Lined tree frog
- Conservation status: Data Deficient (IUCN 3.1)

Scientific classification
- Kingdom: Animalia
- Phylum: Chordata
- Class: Amphibia
- Order: Anura
- Family: Pelodryadidae
- Genus: Colleeneremia
- Species: C. quadrilineata
- Binomial name: Colleeneremia quadrilineata Tyler & Parker, 1974

= Lined tree frog =

- Authority: Tyler & Parker, 1974
- Conservation status: DD

Species of frog

The lined tree frog (Colleeneremia quadrilineata) is a species of frog that belongs to the subfamily Pelodryadidae. This species is endemic to West Papua, Indonesia only being found near Merauke. This species can naturally be found inhabiting forests, swamps, inland wetlands and urban areas.

== Conservation ==
Much about this species conservation and its population are unknown including possible threats to this species. Due to data deficiency, it has not been given an conservation class.

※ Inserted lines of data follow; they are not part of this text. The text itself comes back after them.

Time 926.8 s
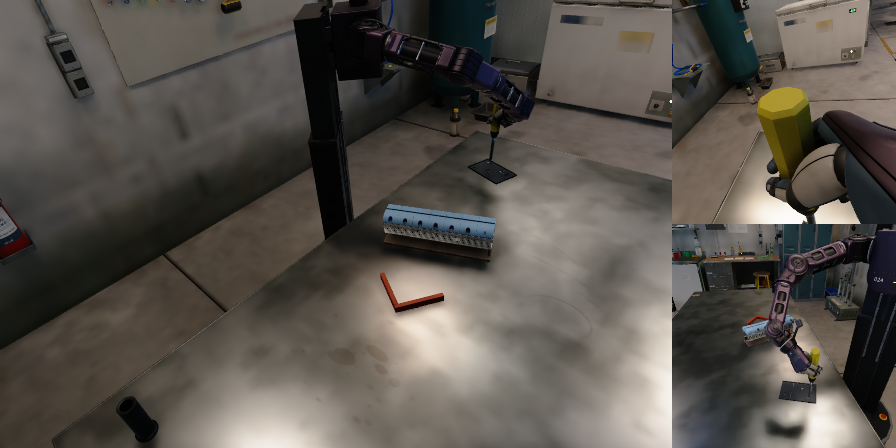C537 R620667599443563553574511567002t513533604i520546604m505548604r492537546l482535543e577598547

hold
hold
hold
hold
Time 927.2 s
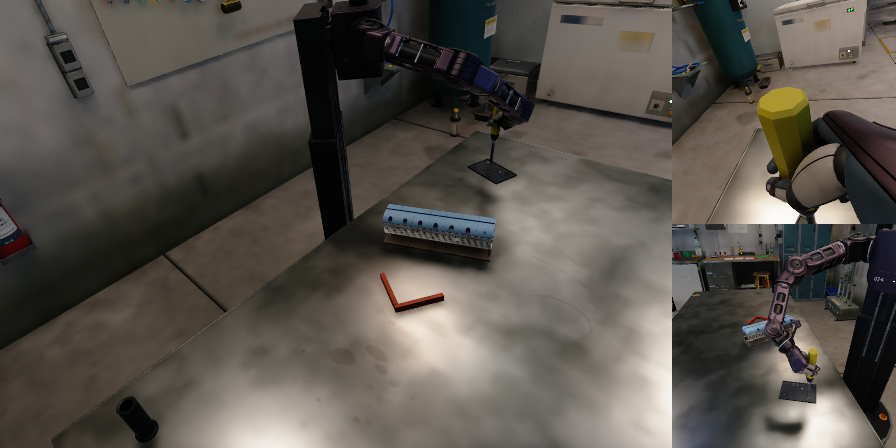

While there are no records of infectious amphibian fungi such as Batrachochytrium species (B. dendrobatidis and B. salamandrivorans) on New Guinea, human activity may introduce these fungi to the island. Due to the warm climate of lowland New Guinea, the risk of fungal infections to lowland frog species such as the lined tree frog may be lowered.

=== Pet trade ===
The lined tree frog has only been found once in the national pet trade in Jakarta, the capital city of Indonesia.